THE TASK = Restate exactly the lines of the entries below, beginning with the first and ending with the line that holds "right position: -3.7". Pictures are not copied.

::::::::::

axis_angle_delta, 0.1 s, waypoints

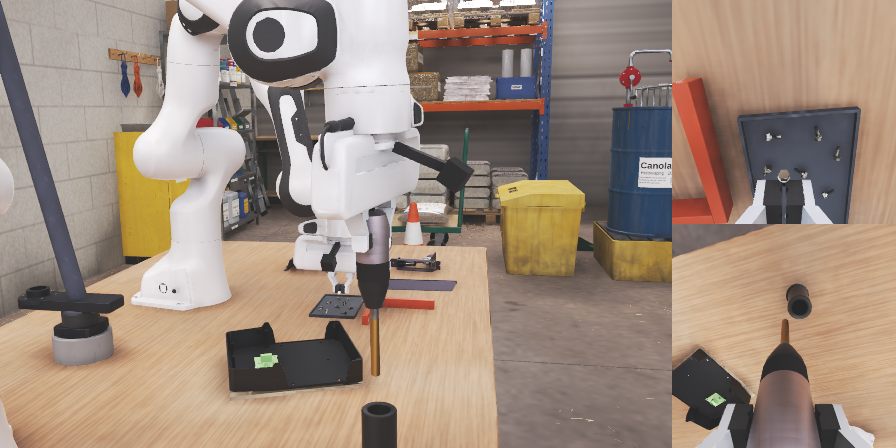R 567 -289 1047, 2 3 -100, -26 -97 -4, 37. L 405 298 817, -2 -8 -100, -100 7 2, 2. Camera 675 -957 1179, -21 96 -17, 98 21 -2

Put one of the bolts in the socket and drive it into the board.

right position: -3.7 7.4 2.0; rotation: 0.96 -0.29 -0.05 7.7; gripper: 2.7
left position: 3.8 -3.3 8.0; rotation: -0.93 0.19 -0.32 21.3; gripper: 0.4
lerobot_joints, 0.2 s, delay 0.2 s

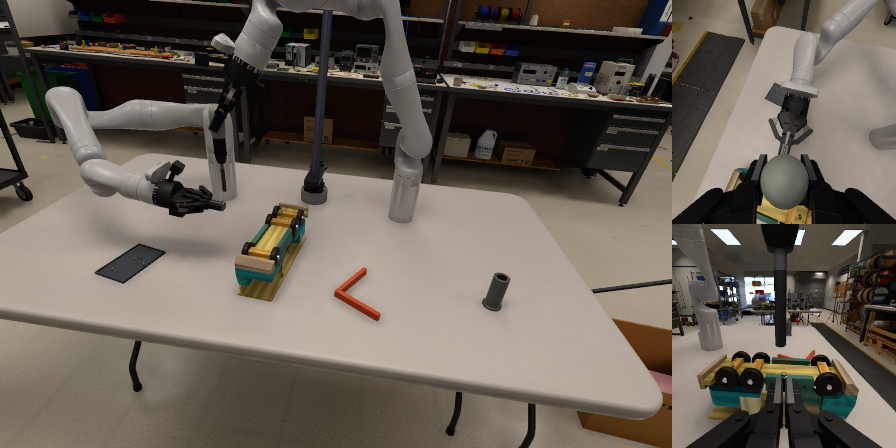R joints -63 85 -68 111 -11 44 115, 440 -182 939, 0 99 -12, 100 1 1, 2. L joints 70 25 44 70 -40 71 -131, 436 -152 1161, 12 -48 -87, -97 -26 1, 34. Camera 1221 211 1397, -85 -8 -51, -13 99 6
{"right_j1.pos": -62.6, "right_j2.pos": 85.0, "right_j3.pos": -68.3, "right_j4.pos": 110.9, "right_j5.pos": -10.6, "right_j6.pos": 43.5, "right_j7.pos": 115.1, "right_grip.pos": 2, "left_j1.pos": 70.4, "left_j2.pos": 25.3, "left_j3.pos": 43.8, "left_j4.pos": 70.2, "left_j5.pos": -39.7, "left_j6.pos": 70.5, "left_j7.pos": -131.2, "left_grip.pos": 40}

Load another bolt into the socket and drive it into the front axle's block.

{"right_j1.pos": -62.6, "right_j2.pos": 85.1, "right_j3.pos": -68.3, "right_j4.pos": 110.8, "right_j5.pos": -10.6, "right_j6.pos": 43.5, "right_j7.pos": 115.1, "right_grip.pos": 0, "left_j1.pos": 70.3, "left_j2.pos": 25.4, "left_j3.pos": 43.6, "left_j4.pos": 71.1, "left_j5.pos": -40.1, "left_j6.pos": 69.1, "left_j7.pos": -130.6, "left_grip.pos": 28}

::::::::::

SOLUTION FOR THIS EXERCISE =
axis_angle_delta, 0.1 s, waypoints

R 567 -289 1047, 2 3 -100, -26 -97 -4, 37. L 405 298 817, -2 -8 -100, -100 7 2, 2. Camera 675 -957 1179, -21 96 -17, 98 21 -2

Put one of the bolts in the socket and drive it into the board.

right position: -3.7 7.4 2.0; rotation: 0.96 -0.29 -0.05 7.7; gripper: 2.7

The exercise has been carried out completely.